So I want to respond to this because there is a genuine question behind your rhetoric. And that question is "How do I cleanly do complex things in SQL without an ORM?"
And there is an answer to that. The idealistic answer is good DB design from the start. The realistic answer is by using views (sometimes materialized views) to create a clean representation out of odd tables.
The monster query can be decomposed into simple and clean operations against these views (and if necessary, views upon views).
The only caveat is you need a SQL expert to understand the performance if you want to do this at scale.

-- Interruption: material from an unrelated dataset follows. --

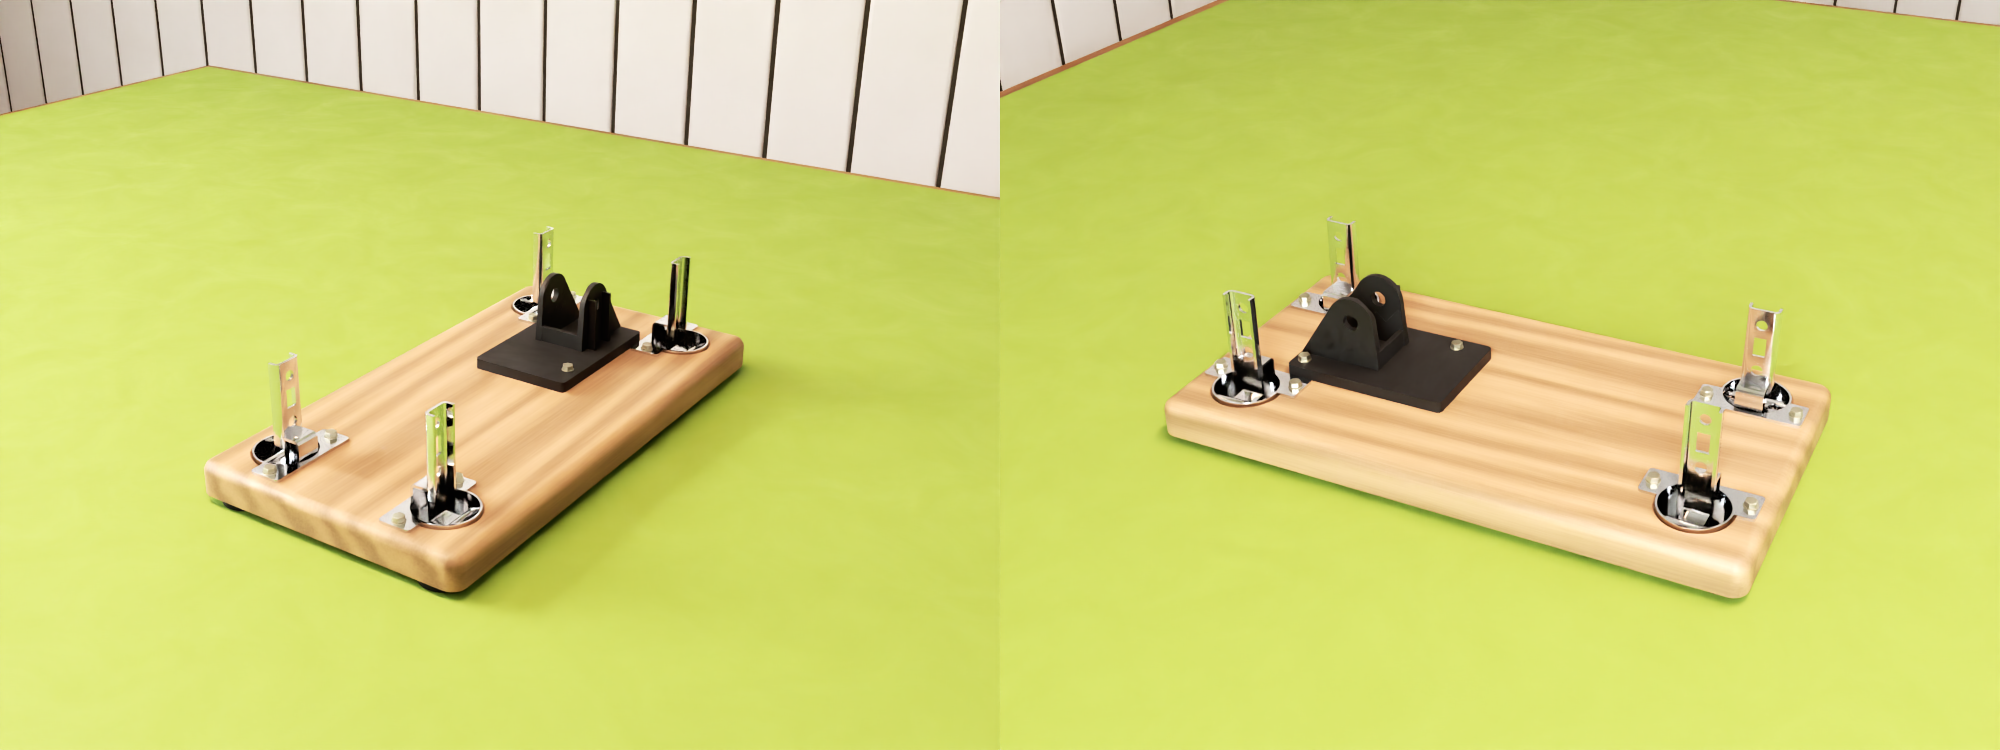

I wrote SQLAlchemy after a five year job where all we did was work with enormous views in an Oracle database. They performed nightmarishly bad. The slightest attempt to query from one of these views using something as heretical as a join would kill the database. The source code for the views was locked up tight by DBAs who had no idea how our application worked, didn't care, and they could never be bothered to help us with their horrendously inefficient views or to give us new ones that our application sorely needed in order to get data from the database in an efficient manner.
SQLAlchemy exists exactly because of the pain the "just use views" approach causes. The entire point is that you can structure a query of arbitrary complexity in a succinct manner using Python structures, while not losing any of the relational capabilities. Of course you can write queries that are too complex, if you're then lucky enough to be able to have materialized views at your disposal, you can turn the SQL you wrote into one. But that's an optimization you can use if you need it, or not.

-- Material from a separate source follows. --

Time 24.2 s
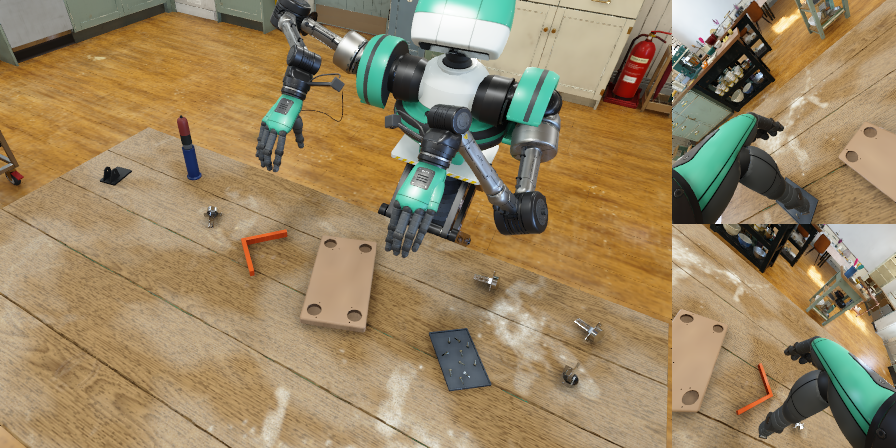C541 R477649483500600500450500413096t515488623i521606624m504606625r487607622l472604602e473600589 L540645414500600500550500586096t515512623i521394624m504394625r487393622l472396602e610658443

On the one hand the article itself is offering a anecdote about being unhappy with ORMs. On the other hand you have an experience in which you were unhappy with views.

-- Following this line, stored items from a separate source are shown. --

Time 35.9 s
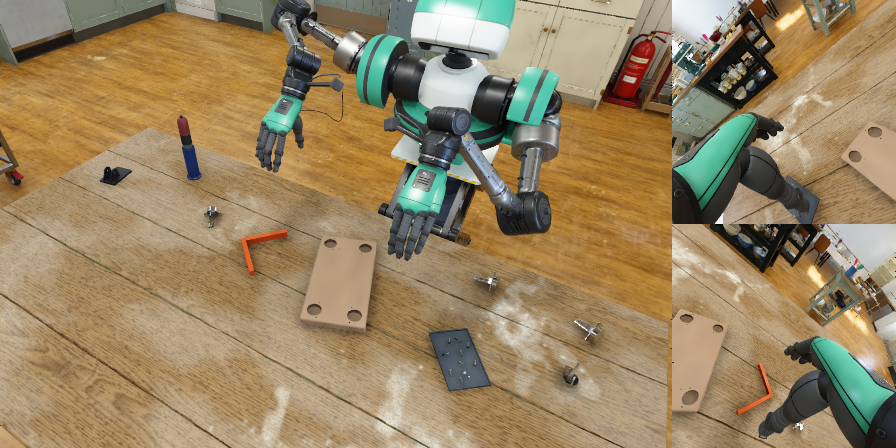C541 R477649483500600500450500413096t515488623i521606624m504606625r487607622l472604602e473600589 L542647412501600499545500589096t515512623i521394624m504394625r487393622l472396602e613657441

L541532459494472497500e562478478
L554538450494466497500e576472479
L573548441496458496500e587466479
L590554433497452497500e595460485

That would leave us at an impasse (he said / she said), unless we get more nuanced. So let's.
It sounds like some of your frustration is at some DBAs you knew. Firstly I've never worked with a DBA, I'm just a senior software engineer / DevOps and to me that includes an intimate knowledge of SQL perfomance, so maybe this is why I don't mind an in-database approach.
I'm fairly sure that whatever SQL Alchemy could do with a monstrously complex data-relationship views can do with better performance (the further the abstraction gets from the engine the less performance optimization it can do).
Now maybe you agree with that, and see ORMs as a tool for the kind of job where the dev is locked out of the database. If so then I can't really disagree as I haven't worked at such places much at all.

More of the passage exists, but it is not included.